- Location: Winnipeg, Canada

Highlights
- Most gold medals: United States (115)
- Most total medals: United States (218)

= 1967 Pan American Games medal table =

The 1967 Pan American Games, officially known as the V Pan American Games, were a continental multi-sport event held in Winnipeg, Canada, from July 22 to August 7, 1967. At the Games, 2,361 athletes selected from 29 National Olympic Committees (NOCs) participated in events in 19 sports. Twenty-one nations earned medals during the competition, and eleven won at least one gold medal.

== Medal table ==

The ranking in this table is based on medal counts published by several media organizations. By default, the table is ordered by the number of gold medals won by the athletes representing a nation. (In this context, a nation is an entity represented by a NOC). The number of silver medals is taken into consideration next and then the number of bronze medals. If nations are still tied, equal ranking is given and they are listed alphabetically by IOC country code.

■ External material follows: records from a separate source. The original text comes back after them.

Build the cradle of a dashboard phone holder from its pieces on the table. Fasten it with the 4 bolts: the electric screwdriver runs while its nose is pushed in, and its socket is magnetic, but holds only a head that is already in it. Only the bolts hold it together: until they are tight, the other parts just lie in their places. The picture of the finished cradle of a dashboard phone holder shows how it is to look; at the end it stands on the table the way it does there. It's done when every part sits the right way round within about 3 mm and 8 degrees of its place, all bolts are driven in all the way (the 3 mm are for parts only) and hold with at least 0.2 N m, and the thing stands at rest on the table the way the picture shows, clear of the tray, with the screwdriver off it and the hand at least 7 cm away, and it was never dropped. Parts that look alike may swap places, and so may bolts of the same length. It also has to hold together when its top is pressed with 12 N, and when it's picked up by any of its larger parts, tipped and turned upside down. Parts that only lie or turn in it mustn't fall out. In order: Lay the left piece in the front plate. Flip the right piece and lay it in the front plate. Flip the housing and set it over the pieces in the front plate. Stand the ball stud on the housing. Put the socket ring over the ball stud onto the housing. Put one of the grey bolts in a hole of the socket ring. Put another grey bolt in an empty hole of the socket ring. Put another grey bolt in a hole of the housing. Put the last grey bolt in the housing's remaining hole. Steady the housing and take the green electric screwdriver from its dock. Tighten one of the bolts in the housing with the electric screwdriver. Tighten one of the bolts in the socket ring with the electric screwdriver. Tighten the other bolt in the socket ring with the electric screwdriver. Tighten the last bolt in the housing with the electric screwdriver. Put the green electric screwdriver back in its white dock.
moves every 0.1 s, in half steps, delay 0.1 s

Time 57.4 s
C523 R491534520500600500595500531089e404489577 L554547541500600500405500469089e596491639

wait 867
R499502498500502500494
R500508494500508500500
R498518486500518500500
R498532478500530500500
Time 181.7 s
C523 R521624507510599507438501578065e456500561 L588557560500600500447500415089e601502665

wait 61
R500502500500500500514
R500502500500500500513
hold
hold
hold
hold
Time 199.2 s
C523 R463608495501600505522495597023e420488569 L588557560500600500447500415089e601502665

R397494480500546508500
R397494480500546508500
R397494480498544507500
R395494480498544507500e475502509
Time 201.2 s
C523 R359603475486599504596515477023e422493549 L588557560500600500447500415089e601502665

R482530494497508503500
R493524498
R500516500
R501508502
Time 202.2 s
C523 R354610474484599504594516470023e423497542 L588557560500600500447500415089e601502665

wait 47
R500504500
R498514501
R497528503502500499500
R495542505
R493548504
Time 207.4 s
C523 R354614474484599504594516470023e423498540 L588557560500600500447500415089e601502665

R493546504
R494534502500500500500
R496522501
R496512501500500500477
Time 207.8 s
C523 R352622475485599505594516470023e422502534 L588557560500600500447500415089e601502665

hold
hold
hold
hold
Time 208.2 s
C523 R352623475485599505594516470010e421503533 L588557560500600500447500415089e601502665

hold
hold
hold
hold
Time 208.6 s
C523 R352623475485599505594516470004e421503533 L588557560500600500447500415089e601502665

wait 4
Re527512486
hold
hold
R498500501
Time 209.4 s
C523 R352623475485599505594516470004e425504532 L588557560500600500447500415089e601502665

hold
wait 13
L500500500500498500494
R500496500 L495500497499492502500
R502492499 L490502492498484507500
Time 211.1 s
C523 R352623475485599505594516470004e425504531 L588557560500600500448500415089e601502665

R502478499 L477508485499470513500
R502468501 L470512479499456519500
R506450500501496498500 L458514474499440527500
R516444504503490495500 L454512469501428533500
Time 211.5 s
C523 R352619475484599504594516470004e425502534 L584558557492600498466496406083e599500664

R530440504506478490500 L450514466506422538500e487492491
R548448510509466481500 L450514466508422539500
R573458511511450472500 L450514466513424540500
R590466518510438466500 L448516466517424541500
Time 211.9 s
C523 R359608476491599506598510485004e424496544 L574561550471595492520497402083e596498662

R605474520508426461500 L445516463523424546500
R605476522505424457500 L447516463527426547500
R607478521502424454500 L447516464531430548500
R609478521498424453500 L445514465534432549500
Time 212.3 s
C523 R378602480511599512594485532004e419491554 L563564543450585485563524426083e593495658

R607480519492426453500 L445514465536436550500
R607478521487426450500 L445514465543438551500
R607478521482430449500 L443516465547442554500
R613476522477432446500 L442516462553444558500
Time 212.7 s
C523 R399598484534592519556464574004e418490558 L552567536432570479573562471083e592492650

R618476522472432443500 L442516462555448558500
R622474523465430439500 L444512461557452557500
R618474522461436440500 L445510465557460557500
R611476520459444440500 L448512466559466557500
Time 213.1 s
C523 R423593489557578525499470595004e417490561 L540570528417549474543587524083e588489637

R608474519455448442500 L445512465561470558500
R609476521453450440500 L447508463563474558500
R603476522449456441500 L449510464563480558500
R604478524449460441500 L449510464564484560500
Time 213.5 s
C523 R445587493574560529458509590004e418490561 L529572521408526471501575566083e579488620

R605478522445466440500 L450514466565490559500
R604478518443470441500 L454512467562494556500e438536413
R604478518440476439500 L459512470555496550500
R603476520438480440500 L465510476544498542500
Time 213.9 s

| Rank | Nation | Gold | Silver | Bronze | Total |
| 1 | United States | 115 | 61 | 42 | 218 |
| 2 | Canada* | 12 | 33 | 38 | 83 |
| 3 | Brazil | 10 | 10 | 5 | 25 |
| 4 | Cuba | 8 | 14 | 24 | 46 |
| 5 | Argentina | 7 | 12 | 10 | 29 |
| 6 | Mexico | 5 | 14 | 21 | 40 |
| 7 | Trinidad and Tobago | 2 | 2 | 3 | 7 |
| 8 | Venezuela | 1 | 4 | 5 | 10 |
| 9 | Colombia | 1 | 2 | 5 | 8 |
| 10 | Chile | 1 | 1 | 3 | 5 |
| Puerto Rico | 1 | 1 | 3 | 5 |
| 12 | Peru | 0 | 2 | 1 | 3 |
| 13 | Uruguay | 0 | 1 | 4 | 5 |
| 14 | Ecuador | 0 | 1 | 2 | 3 |
| Panama | 0 | 1 | 2 | 3 |
| 16 | Bermuda | 0 | 1 | 1 | 2 |
| 17 | Barbados | 0 | 1 | 0 | 1 |
| 18 | Jamaica | 0 | 0 | 3 | 3 |
| 19 | Guyana | 0 | 0 | 1 | 1 |
| Netherlands Antilles | 0 | 0 | 1 | 1 |
| Totals (20 entries) |  | 163 | 161 | 174 | 498 |

== Notes ==

- Some sources appoint that the United States actually achieved 120 gold medals, 63 silver medals and 42 bronze medals, despite the majority of reports counting 128, 69 and 47, respectively. This would result in a total of 225 medals earned by American athletes during the Games.
- Some reports say that Canada earned 12 gold medals, 37 silver medals and 43 bronze medals, instead of 17, 39 and 50, respectively. This would result in a total of 92 medals earned by Canadian athletes during the Games.
- Some sources appoint that Argentina achieved 13 silver medals and 11 bronze medals, instead of 14 and 12, respectively. This would result in a total of 30 medals earned by Argentinean athletes during the Games.
- Some reports say that Cuba placed fourth in the medal table, ahead of Argentina and Mexico, after achieving 8 gold medals, 14 silver medals and 26 bronze medals. This would result in a total of 48 medals earned by Cuban athletes during the Games.